# field-echos

Project code for extracting neural population timescale from field potential data (LFP, ECoG, etc).

Paper is now published in eLife ([here][timescales_elife].)

    Gao, R., van den Brink, R. L., Pfeffer, T., & Voytek, B. (2020). Neuronal timescales are
    functionally dynamic and shaped by cortical microarchitecture. eLife, 9, e61277.

# Summary

**Neuronal timescales are functionally dynamic and shaped by cortical microarchitecture.**

In this project, we developed a method for measuring neuronal timescales from neural field potential data via [spectral parameterization][napp], and apply it to invasive ECoG data from humans and macaques.

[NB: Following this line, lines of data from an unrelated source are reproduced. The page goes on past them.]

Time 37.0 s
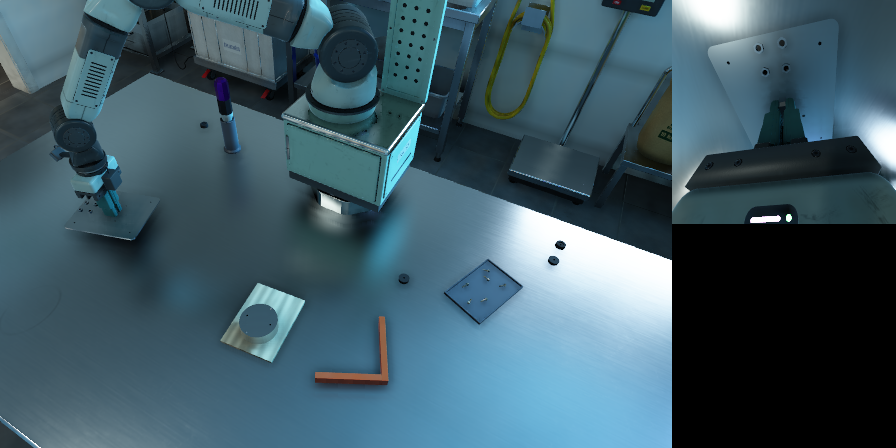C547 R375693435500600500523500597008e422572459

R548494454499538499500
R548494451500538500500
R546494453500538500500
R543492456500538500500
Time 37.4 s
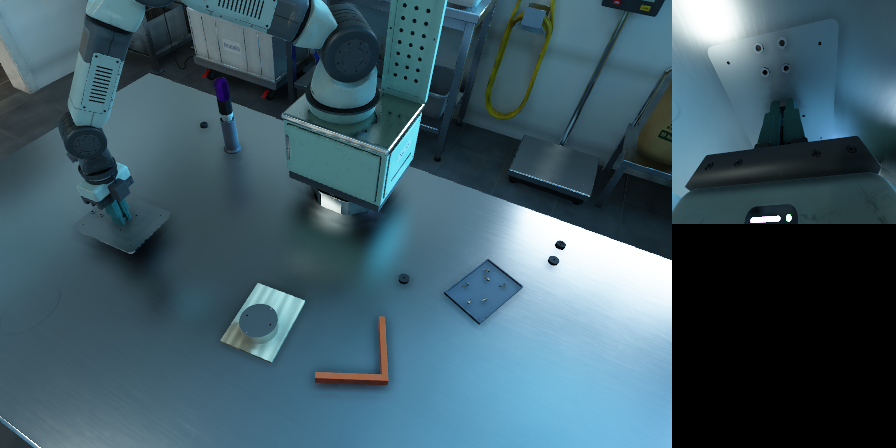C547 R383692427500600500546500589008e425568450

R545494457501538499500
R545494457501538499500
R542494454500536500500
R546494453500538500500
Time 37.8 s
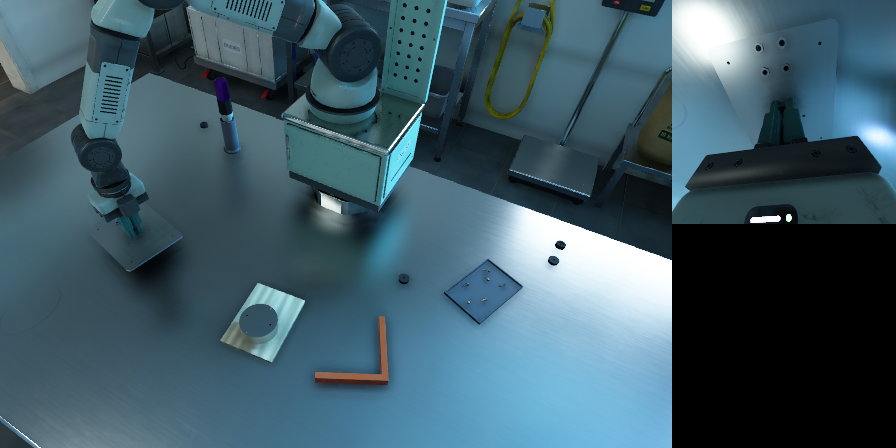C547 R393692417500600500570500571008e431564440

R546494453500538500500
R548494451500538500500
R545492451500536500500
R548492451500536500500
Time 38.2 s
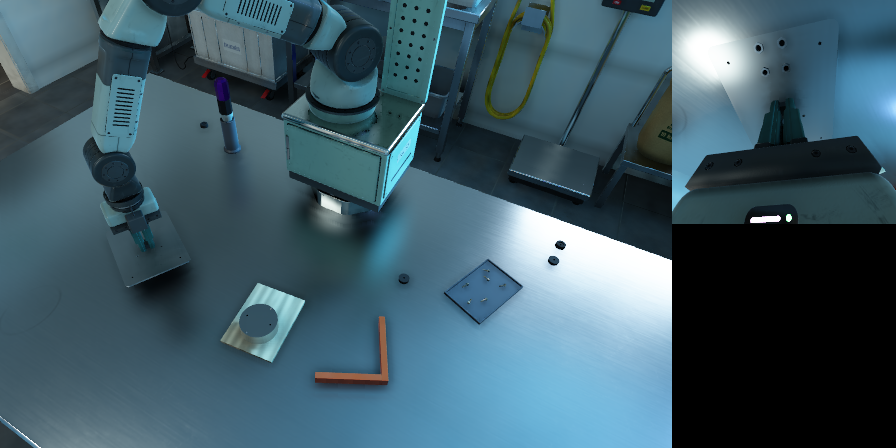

We find a gradient of neuronal timescales that increase from sensory/motor towards association brain regions, and further combine several other brain-wide structural, gene expression, and behavioral datasets to dissect the physiological factors that underly variations in timescale across the brain, as well as its change during behavior and aging.

# Data
This project uses several open datasets, thanks to the generosity and foresight of those that compile and share their data. See Table 1 in the paper for a list of all datasets used.

# Code
`./echo_utils.py` contains all the python helper functions used for subsequent analyses and visualizations.

`./scripts/` contains analysis scripts that compute and parameterize the PSDs in each ECoG database.

`./data/` contains intermediate data tables and diagnostic plots.

`./notebook/` contains Jupyter notebook that explains the project and paper in its entirety, and produces the figures seen in the publication. See Table 2 in the paper for the notebook-figure correspondence.

Surface projection of T1w/T2w and gene expression data is done using Rudy's repository [here][surface_proj].